Public relations professionals often complain that senior management doesn’t take them – or the discipline – seriously. They say that PR often isn’t involved at a strategic level. This disrespect prevents professionals from doing their jobs effectively in managing the company’s brand image and contributing to business growth.

But PR has to earn that seat at the table. However, some professionals seem to be striving to achieve just the opposite – they sabotage themselves (and the rest of the profession) through unprofessional business behavior. Here’s an example.

This past weekend, I attended a performance in Massachusetts by my favorite comedian Paula Poundstone. Part of Ms. Poundstone’s show involves engaging audience members in an improvised dialog about their jobs. One audience member mentioned that she had retired from a large insurance company. (The retiree mentioned her employer by name; I am specifically NOT mentioning the company by name because I feel it would be unfair.)

Ms. Poundstone then asked the audience if anyone else worked for the company. A young woman in the balcony shouted out that she did. On further questioning, the young woman said “I write corporate propaganda” for the company, working in the “Internal Communications” department.
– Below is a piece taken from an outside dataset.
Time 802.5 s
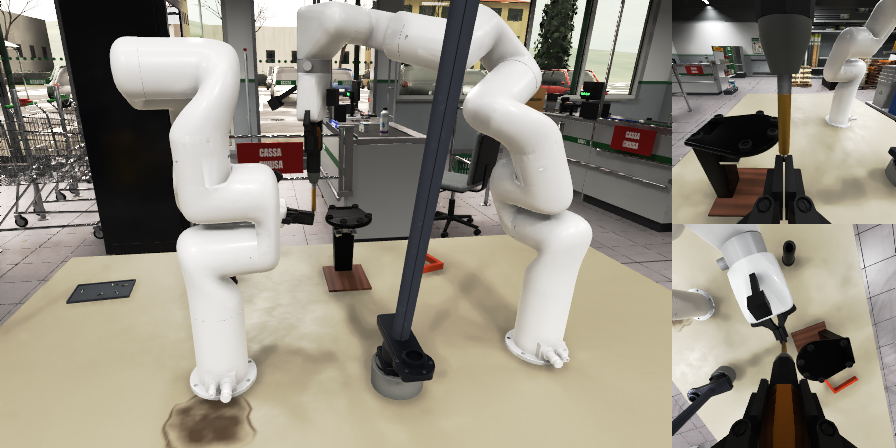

There was some additional bantering about the young woman’s job and what it involved.

I was appalled. The young woman effectively demeaned her employer in public, in order to aggrandize herself. Regardless of whether there is a corporate policy against such behavior – and having worked in another insurance company, I am willing to bet that there is – this person is supposed to be a professional communicator. What was she thinking?
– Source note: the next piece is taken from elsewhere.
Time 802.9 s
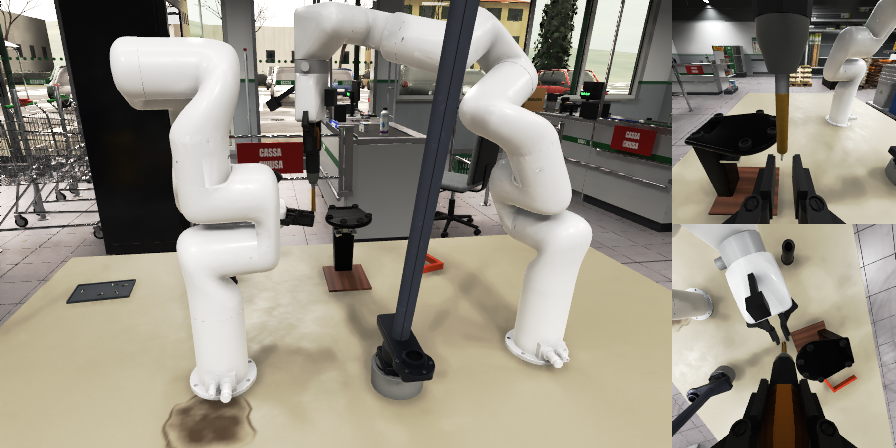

I can answer that: she wasn’t thinking.

Can you picture the CEO of the company doing this? What about the CFO? The chief counsel? The VP of human resources? Or any other senior manager with whom PR wants to “share the table?”
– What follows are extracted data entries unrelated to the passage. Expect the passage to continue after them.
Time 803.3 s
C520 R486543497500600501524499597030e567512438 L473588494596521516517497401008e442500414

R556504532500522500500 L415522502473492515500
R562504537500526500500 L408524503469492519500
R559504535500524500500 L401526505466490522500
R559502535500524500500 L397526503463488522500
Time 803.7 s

It’s tempting to write off this incident as an isolated incident, and a mistake committed by an inexperienced professional. But I see this behavior far too frequently. For example: there’s the senior VP of a large PR firm who is notoriously blabby about the internals of her clients’ businesses (and her own agency’s business). Her peers joke about it, but I am guessing that the CEOs or chief counsels of her clients wouldn’t joke about it if they knew about it. How can a client trust her – or her agency for that matter?

I would like to think that this behavior is just thoughtlessness or sloppiness. It’s undoubtedly aggravated by our celebrity culture and the let-it-all-hang-out world of social media. But I believe that there’s an attitude at play here: “I want a grown-up responsible job but still want to be able to act like a child.” Companies can’t afford to have people like this staffing their communications departments –let alone giving them a seat at the table with the CEO.

Mature PR professionals consider themselves always-on representatives of their companies or their clients’ businesses, and act accordingly in public and private. Just like the CEO, CFO and so on.

I have met hundreds of mature, trustworthy PR professionals like this – of all ages –and many do have well-deserved seats at the table.

Companies need to be proactive about protecting themselves by hiring trustworthy adult professionals. Search engines and social media can often reveal potential loose cannons.

As for our young friend, she’ll be lucky if her remarks don’t end up on some future CD of Ms. Poundstone’s.